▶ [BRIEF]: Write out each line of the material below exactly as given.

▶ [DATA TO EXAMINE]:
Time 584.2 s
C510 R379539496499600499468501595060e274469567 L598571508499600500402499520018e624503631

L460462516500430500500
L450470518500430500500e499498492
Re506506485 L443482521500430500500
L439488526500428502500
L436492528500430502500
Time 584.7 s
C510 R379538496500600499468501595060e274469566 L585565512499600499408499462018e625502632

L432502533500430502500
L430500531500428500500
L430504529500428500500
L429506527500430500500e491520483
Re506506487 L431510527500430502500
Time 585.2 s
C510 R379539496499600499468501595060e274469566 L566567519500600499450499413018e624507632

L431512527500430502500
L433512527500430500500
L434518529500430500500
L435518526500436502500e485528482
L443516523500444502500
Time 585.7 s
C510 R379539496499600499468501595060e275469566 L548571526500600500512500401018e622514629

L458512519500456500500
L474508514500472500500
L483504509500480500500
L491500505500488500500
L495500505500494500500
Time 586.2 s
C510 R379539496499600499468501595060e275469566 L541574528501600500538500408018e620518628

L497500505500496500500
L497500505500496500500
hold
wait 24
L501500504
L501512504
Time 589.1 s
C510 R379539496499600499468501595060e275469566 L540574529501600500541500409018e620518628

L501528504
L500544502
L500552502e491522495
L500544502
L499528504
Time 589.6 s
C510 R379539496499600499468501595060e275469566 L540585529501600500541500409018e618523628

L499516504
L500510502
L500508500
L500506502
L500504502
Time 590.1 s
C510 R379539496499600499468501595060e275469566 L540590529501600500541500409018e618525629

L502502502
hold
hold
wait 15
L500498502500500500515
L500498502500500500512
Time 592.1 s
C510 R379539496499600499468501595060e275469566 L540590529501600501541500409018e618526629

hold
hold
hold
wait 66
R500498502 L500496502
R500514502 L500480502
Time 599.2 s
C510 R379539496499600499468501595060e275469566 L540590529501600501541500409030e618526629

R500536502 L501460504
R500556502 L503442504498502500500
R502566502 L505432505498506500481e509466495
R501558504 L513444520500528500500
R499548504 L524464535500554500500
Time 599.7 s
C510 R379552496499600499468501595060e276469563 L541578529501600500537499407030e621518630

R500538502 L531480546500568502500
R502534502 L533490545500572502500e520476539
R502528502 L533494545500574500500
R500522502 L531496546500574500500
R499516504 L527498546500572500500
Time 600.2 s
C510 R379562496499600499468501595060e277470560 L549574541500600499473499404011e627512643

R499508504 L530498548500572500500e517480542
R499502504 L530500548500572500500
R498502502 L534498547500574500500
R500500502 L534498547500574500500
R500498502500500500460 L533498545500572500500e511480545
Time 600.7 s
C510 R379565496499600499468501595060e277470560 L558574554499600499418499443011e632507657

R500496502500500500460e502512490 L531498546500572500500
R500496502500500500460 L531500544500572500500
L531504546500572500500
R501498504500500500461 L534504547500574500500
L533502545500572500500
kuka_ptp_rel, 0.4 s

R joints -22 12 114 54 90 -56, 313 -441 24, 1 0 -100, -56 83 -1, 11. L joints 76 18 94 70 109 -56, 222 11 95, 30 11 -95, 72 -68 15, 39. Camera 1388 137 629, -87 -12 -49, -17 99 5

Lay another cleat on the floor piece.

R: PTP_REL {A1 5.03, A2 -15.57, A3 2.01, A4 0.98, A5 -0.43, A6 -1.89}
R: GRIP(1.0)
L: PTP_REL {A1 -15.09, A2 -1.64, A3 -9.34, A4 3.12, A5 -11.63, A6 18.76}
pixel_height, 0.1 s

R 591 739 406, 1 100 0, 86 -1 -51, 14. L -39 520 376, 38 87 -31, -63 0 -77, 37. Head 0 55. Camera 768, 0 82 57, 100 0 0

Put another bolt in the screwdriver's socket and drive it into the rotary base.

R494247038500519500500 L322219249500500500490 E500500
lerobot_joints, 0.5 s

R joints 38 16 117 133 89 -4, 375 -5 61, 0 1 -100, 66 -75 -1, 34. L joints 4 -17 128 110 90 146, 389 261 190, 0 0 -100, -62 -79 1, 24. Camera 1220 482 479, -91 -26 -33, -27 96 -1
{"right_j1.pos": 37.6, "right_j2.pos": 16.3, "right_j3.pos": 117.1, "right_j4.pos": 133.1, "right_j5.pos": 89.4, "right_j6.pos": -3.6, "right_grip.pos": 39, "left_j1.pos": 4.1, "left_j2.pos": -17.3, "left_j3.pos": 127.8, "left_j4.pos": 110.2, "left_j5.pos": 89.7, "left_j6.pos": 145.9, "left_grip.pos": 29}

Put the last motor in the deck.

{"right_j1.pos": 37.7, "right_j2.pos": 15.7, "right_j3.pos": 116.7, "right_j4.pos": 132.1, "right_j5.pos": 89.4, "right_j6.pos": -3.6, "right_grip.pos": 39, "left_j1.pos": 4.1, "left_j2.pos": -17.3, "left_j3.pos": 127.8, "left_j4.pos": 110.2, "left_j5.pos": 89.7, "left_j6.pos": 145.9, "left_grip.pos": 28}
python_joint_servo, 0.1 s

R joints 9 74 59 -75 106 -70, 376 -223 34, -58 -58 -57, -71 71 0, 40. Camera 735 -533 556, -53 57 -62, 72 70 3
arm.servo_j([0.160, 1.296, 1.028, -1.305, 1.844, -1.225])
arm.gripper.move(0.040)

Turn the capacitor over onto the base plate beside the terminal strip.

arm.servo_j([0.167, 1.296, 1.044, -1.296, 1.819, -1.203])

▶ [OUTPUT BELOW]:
Time 584.2 s
C510 R379539496499600499468501595060e274469567 L598571508499600500402499520018e624503631

L460462516500430500500
L450470518500430500500e499498492
Re506506485 L443482521500430500500
L439488526500428502500
L436492528500430502500
Time 584.7 s
C510 R379538496500600499468501595060e274469566 L585565512499600499408499462018e625502632

L432502533500430502500
L430500531500428500500
L430504529500428500500
L429506527500430500500e491520483
Re506506487 L431510527500430502500
Time 585.2 s
C510 R379539496499600499468501595060e274469566 L566567519500600499450499413018e624507632

L431512527500430502500
L433512527500430500500
L434518529500430500500
L435518526500436502500e485528482
L443516523500444502500
Time 585.7 s
C510 R379539496499600499468501595060e275469566 L548571526500600500512500401018e622514629

L458512519500456500500
L474508514500472500500
L483504509500480500500
L491500505500488500500
L495500505500494500500
Time 586.2 s
C510 R379539496499600499468501595060e275469566 L541574528501600500538500408018e620518628

L497500505500496500500
L497500505500496500500
hold
wait 24
L501500504
L501512504
Time 589.1 s
C510 R379539496499600499468501595060e275469566 L540574529501600500541500409018e620518628

L501528504
L500544502
L500552502e491522495
L500544502
L499528504
Time 589.6 s
C510 R379539496499600499468501595060e275469566 L540585529501600500541500409018e618523628

L499516504
L500510502
L500508500
L500506502
L500504502
Time 590.1 s
C510 R379539496499600499468501595060e275469566 L540590529501600500541500409018e618525629

L502502502
hold
hold
wait 15
L500498502500500500515
L500498502500500500512
Time 592.1 s
C510 R379539496499600499468501595060e275469566 L540590529501600501541500409018e618526629

hold
hold
hold
wait 66
R500498502 L500496502
R500514502 L500480502
Time 599.2 s
C510 R379539496499600499468501595060e275469566 L540590529501600501541500409030e618526629

R500536502 L501460504
R500556502 L503442504498502500500
R502566502 L505432505498506500481e509466495
R501558504 L513444520500528500500
R499548504 L524464535500554500500
Time 599.7 s
C510 R379552496499600499468501595060e276469563 L541578529501600500537499407030e621518630

R500538502 L531480546500568502500
R502534502 L533490545500572502500e520476539
R502528502 L533494545500574500500
R500522502 L531496546500574500500
R499516504 L527498546500572500500
Time 600.2 s
C510 R379562496499600499468501595060e277470560 L549574541500600499473499404011e627512643

R499508504 L530498548500572500500e517480542
R499502504 L530500548500572500500
R498502502 L534498547500574500500
R500500502 L534498547500574500500
R500498502500500500460 L533498545500572500500e511480545
Time 600.7 s
C510 R379565496499600499468501595060e277470560 L558574554499600499418499443011e632507657

R500496502500500500460e502512490 L531498546500572500500
R500496502500500500460 L531500544500572500500
L531504546500572500500
R501498504500500500461 L534504547500574500500
L533502545500572500500
kuka_ptp_rel, 0.4 s

R joints -22 12 114 54 90 -56, 313 -441 24, 1 0 -100, -56 83 -1, 11. L joints 76 18 94 70 109 -56, 222 11 95, 30 11 -95, 72 -68 15, 39. Camera 1388 137 629, -87 -12 -49, -17 99 5

Lay another cleat on the floor piece.

R: PTP_REL {A1 5.03, A2 -15.57, A3 2.01, A4 0.98, A5 -0.43, A6 -1.89}
R: GRIP(1.0)
L: PTP_REL {A1 -15.09, A2 -1.64, A3 -9.34, A4 3.12, A5 -11.63, A6 18.76}
pixel_height, 0.1 s

R 591 739 406, 1 100 0, 86 -1 -51, 14. L -39 520 376, 38 87 -31, -63 0 -77, 37. Head 0 55. Camera 768, 0 82 57, 100 0 0

Put another bolt in the screwdriver's socket and drive it into the rotary base.

R494247038500519500500 L322219249500500500490 E500500
lerobot_joints, 0.5 s

R joints 38 16 117 133 89 -4, 375 -5 61, 0 1 -100, 66 -75 -1, 34. L joints 4 -17 128 110 90 146, 389 261 190, 0 0 -100, -62 -79 1, 24. Camera 1220 482 479, -91 -26 -33, -27 96 -1
{"right_j1.pos": 37.6, "right_j2.pos": 16.3, "right_j3.pos": 117.1, "right_j4.pos": 133.1, "right_j5.pos": 89.4, "right_j6.pos": -3.6, "right_grip.pos": 39, "left_j1.pos": 4.1, "left_j2.pos": -17.3, "left_j3.pos": 127.8, "left_j4.pos": 110.2, "left_j5.pos": 89.7, "left_j6.pos": 145.9, "left_grip.pos": 29}

Put the last motor in the deck.

{"right_j1.pos": 37.7, "right_j2.pos": 15.7, "right_j3.pos": 116.7, "right_j4.pos": 132.1, "right_j5.pos": 89.4, "right_j6.pos": -3.6, "right_grip.pos": 39, "left_j1.pos": 4.1, "left_j2.pos": -17.3, "left_j3.pos": 127.8, "left_j4.pos": 110.2, "left_j5.pos": 89.7, "left_j6.pos": 145.9, "left_grip.pos": 28}
python_joint_servo, 0.1 s

R joints 9 74 59 -75 106 -70, 376 -223 34, -58 -58 -57, -71 71 0, 40. Camera 735 -533 556, -53 57 -62, 72 70 3
arm.servo_j([0.160, 1.296, 1.028, -1.305, 1.844, -1.225])
arm.gripper.move(0.040)

Turn the capacitor over onto the base plate beside the terminal strip.

arm.servo_j([0.167, 1.296, 1.044, -1.296, 1.819, -1.203])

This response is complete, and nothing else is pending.